In work shared by Lumina Foundation, Communications Network posted diversity and inclusion resources that may be of assistance to communicators, senior administrators and the colleges and universities they lead. Specific to internal communications, they suggest using the institution’s intranets to foster inclusion, using newsletters to highlight diversity and equity efforts, and creating style guides for appropriately describing and illustrating diversity. If you are looking for examples to replicate, a number of public and private institutions have developed their own inclusivity-focused style guides, with some also referencing language in The Diversity Style Guide or A Progressive’s Style Guide.

Communications Network also encourages leadership-based communications that include diverse voices and that leaders “acknowledge the[ir] privilege and power” in internal and external communications, and they urge leaders to be humble.
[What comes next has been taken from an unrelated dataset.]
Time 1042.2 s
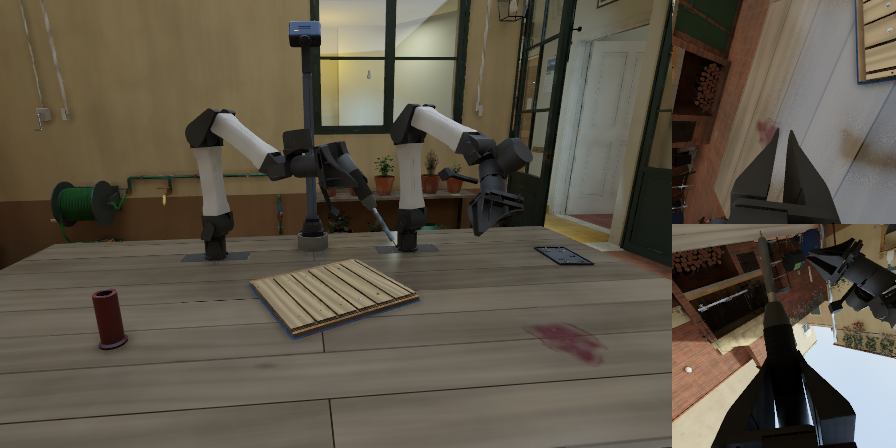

These narrative framings should be reflected in op-eds written by senior leaders, letters to the editor and to the community, statements on the institution’s website, and other touch points with key audiences. Develop and implement a comprehensive thought leadership plan for each leader identified. Review which leaders have been selected for writing opportunities on behalf of the institution and the prompts they were given to ensure their thought leadership to-dos from marketing and communication haven’t limited their contributions to the community. Allow your diversity and equity officer to write about topics of interest beyond inclusivity and assign other senior leaders to write about the diversity work they lead and value. Immediate adjustments to communications strategy based on these recommendations have the potential to positively impact campus culture and how welcome students, faculty and staff feel on campus.

While the efforts noted above focus on the words and the vehicles for outreach, consideration should also be given to those who are asked to assist in advancing the messages. With faculty and academic advisers holding greater trust among first-year students, senior communicators should consider reaching out to those faculty members and advisers with the greatest political capital among students of color and asking for their assistance. Based on their insights, additional adjustments to communications and strategy may be needed.

And finally, the most fundamental question for our communications colleagues to ask is of our presidents and senior leaders: What are we doing to build trust and encourage diverse voices to be heard? While the crux of this piece is to provide communications guidance to and key questions for campus colleagues, we -- as communicators -- must ask and advocate for the concrete steps to provide opportunities for students of color to be heard on campus and to have opportunities for leadership roles beyond what are currently available. Words alone can’t address distrust. Language shared isn’t enough to build relationships. Communicators must have something to live, feel and experience to point to as progress as well as the follow-up actions and outcomes associated with our rhetoric. We can’t write language about opportunities, inclusivity and belonging if they don’t exist, because doing so will ring hollow for our audiences and point to even larger culture gaps on campus. Communications are strongest, especially on diversity and equity work, when forward momentum can be shared and the efforts behind them are authentic. As we all know, actions speak louder than words.

Communications continue to be critically important during COVID, and survey work suggests that leadership outreach and engagement efforts prior to and during the early pandemic days were not successful in building greater trust among Black students and students of color. The NSSE data for 2020 and its analysis provide insights for marketing and communications professionals to better connect and engage with students of color to build greater trust; we should use it to our advantage as the collective work needed to address the gap in trust is significant.

Teresa Valerio Parrot is principal of TVP Communications, a national public relations agency solely focused on higher education.